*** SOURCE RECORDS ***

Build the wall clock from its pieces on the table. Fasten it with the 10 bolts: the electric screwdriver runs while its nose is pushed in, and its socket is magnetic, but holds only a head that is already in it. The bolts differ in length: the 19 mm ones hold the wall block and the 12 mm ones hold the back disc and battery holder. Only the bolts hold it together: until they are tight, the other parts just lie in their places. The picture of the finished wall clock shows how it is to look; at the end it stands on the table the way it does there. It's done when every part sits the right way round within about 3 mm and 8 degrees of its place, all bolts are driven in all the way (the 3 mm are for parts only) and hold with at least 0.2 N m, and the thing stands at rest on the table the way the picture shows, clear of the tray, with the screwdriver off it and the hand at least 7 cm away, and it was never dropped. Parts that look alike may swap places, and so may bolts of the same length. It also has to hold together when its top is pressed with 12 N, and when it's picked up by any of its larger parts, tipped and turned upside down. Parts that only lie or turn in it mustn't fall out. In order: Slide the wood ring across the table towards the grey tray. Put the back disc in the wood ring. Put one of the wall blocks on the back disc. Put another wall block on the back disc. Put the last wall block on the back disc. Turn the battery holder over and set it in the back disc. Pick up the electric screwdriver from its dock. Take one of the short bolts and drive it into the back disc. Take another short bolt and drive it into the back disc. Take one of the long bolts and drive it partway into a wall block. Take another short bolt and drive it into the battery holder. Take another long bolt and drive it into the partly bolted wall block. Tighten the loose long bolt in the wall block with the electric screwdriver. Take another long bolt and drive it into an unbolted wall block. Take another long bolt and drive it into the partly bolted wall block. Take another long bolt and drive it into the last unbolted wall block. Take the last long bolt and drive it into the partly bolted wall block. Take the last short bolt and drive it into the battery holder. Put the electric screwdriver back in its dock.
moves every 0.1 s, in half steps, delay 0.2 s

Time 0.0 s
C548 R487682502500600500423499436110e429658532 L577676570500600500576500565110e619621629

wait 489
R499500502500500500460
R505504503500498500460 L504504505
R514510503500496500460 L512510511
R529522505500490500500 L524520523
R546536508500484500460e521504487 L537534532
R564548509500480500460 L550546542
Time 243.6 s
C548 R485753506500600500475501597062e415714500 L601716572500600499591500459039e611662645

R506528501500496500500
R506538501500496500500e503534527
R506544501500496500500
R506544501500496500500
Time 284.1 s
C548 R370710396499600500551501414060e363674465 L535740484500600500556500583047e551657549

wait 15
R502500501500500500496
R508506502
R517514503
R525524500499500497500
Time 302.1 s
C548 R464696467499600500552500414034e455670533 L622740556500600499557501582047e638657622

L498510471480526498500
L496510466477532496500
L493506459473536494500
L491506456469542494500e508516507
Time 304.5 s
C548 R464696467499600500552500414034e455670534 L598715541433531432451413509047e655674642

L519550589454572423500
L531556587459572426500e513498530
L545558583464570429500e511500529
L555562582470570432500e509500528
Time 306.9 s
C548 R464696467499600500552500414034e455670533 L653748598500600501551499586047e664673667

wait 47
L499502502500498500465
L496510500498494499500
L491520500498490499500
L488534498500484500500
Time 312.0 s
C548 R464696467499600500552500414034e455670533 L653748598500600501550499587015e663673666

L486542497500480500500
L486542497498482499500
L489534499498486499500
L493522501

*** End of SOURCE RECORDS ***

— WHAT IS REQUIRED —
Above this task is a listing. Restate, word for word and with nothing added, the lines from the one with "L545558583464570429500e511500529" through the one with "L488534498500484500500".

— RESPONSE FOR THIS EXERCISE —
L545558583464570429500e511500529
L555562582470570432500e509500528
Time 306.9 s
C548 R464696467499600500552500414034e455670533 L653748598500600501551499586047e664673667

wait 47
L499502502500498500465
L496510500498494499500
L491520500498490499500
L488534498500484500500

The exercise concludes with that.